Research groups in Japan and the United States have shown that ordinary human skin cells can be converted to stem cells with all the important properties of human embryonic stem cells by a process termed direct reprogramming. Like embryonic stem cells, reprogrammed cells are pluripotent, able to generate all the cells of the body, and so they have been named induced pluripotent stem cells (IPSCs). Unlike human embryonic stem cells, however, IPSCs are genetically identical to patients and are generated without destroying human embryos or using either human or animal eggs.
Producing IPSCs is remarkably simple. First, adult skin cells are removed by a biopsy procedure similar to a blood draw. The skin cells are treated in the laboratory with gene-therapy viruses that contain four reprogramming factors. Over approximately two weeks, the reprogramming factors convert some of the adult skin cells into IPSCs. No embryos are produced and no embryos are destroyed; the skin cells simply transform into cells that are the functional equivalents of human embryonic stem cells.
Direct reprogramming is one of the most exciting scientific discoveries of modern times, and it significantly alters both the political and the scientific landscape of stem cell research. The availability of an ethically and scientifically uncompromised source of pluripotent stem cells should be warmly embraced by all parties as a truly win-win resolution to the long-standing controversy over embryo-destructive research.
Or so one would think. Despite the initial euphoria with which both scientists and ethicists greeted these remarkable findings, the stalwarts of unrestricted stem cell research almost immediately began the solemn chant of research must go forward on all fronts. The International Society for Stem Cell Research, one of the largest professional associations of stem cell biologists, issued a press release the day the studies appeared cautioning that these findings do not obviate the need for research using human embryonic stem cells; rather the different avenues of human stem cell research should be pursued side by side. This sentiment was echoed even more strongly a week later by the editors of Nature magazine, who stated this is exactly the wrong time to constrain research on human embryonic stem cells.
It is important to ask whether the interests of science and of society are indeed served by allowing research to move forward using all sources of pluripotent stem cells: from human embryos, from direct reprogramming, and from (as yet theoretical) human cloning. Studies of pluripotent human stem cells will undoubtedly advance our understanding of human biology. Patients may someday benefit from new therapies based on stem cell research. These are noble purposes. Yet do we really need to continue research on pluripotent stem cells derived from human embryos when we can obtain cells with the same properties in an ethically uncompromised way? Do we need to pursue human cloning as a means of generating patient-specific stem cells when we can produce them so readily from adult skin?
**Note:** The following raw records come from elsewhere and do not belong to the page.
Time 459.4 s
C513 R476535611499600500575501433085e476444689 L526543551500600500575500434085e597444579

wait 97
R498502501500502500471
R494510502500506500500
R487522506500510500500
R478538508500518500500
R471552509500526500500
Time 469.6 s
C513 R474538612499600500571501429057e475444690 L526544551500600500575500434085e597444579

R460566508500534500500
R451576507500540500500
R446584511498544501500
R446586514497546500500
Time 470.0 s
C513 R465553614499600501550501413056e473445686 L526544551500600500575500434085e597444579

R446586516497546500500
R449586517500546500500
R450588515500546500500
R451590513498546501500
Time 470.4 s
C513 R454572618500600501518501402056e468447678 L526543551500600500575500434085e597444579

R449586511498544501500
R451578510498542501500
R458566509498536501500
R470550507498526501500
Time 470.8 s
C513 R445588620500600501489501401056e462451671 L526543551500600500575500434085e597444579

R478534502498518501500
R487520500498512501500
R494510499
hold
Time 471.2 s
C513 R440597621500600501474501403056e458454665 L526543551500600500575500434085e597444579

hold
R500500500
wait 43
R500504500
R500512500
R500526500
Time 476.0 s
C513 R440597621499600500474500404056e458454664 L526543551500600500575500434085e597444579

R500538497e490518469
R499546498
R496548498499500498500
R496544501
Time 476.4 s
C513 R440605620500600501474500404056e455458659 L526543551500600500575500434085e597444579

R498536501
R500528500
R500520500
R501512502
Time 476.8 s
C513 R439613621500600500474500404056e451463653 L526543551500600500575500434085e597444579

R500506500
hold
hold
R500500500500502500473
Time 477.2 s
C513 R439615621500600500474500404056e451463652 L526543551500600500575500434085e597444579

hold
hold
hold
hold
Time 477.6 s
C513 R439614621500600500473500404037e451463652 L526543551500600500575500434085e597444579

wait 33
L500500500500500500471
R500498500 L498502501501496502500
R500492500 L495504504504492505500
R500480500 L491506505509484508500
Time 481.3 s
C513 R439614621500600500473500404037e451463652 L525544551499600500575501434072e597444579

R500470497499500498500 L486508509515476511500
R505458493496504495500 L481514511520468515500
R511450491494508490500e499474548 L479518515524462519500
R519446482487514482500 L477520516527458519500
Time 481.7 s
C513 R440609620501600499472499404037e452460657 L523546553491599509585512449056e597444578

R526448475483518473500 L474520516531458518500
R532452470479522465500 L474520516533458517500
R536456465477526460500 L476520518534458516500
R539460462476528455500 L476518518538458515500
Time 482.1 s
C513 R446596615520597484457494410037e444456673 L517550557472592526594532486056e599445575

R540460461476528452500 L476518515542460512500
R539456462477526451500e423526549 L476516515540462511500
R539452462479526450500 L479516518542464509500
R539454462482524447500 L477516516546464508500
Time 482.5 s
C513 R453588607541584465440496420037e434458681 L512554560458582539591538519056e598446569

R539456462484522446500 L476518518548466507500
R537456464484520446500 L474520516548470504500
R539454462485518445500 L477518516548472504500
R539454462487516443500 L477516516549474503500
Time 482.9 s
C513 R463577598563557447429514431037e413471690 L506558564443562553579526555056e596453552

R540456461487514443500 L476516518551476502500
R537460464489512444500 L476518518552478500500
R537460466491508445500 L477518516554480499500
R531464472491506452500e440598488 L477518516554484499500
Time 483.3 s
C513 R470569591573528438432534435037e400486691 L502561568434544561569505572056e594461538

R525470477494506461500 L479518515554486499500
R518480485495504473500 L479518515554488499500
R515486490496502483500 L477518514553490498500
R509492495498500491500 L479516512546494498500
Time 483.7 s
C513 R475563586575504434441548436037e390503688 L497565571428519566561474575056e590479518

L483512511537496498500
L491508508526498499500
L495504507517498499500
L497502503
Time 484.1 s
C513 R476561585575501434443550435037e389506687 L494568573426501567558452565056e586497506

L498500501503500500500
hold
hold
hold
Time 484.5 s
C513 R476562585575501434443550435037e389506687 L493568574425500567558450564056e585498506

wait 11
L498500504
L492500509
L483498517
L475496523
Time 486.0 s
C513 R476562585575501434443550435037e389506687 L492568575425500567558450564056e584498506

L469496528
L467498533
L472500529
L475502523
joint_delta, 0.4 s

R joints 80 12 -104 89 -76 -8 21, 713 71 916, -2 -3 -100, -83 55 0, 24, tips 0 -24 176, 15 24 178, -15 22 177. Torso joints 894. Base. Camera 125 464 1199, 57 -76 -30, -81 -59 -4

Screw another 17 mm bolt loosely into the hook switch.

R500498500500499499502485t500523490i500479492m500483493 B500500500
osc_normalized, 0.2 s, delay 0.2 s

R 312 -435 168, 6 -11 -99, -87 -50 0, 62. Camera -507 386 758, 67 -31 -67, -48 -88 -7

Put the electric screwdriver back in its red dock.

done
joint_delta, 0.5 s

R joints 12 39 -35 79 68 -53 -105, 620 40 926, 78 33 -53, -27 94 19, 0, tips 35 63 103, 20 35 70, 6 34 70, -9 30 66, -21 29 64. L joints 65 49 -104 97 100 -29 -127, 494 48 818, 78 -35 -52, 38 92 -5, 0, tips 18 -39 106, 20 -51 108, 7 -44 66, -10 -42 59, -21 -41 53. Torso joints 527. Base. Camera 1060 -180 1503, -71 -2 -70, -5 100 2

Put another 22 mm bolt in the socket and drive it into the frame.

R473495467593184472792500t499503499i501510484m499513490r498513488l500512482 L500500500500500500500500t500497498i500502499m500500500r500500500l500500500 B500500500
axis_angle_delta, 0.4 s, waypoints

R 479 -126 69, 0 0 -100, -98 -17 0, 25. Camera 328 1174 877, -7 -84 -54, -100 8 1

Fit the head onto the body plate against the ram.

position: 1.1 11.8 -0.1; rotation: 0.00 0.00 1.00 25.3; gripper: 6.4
Regardless of how one views the ethical status of human embryos, the existence of an alternative source of pluripotent stem cells radically undermines the justification for human embryonic stem cell research. Even President Clinton’s bioethics commission concluded that embryo destruction posed a moral problem and was justifiable only if there were no alternatives, stating in the 1999 report entitled Ethical Issues in Human Stem Cell Research : In our judgment, the derivation of stem cells from embryos remaining following infertility treatments is justifiable only if no less morally problematic alternatives are available for advancing the research . . . . The claim that there are alternatives to using stem cells derived from embryos is not, at the present time, supported scientifically. We recognize, however, that this is a matter that must be revisited continually as science advances.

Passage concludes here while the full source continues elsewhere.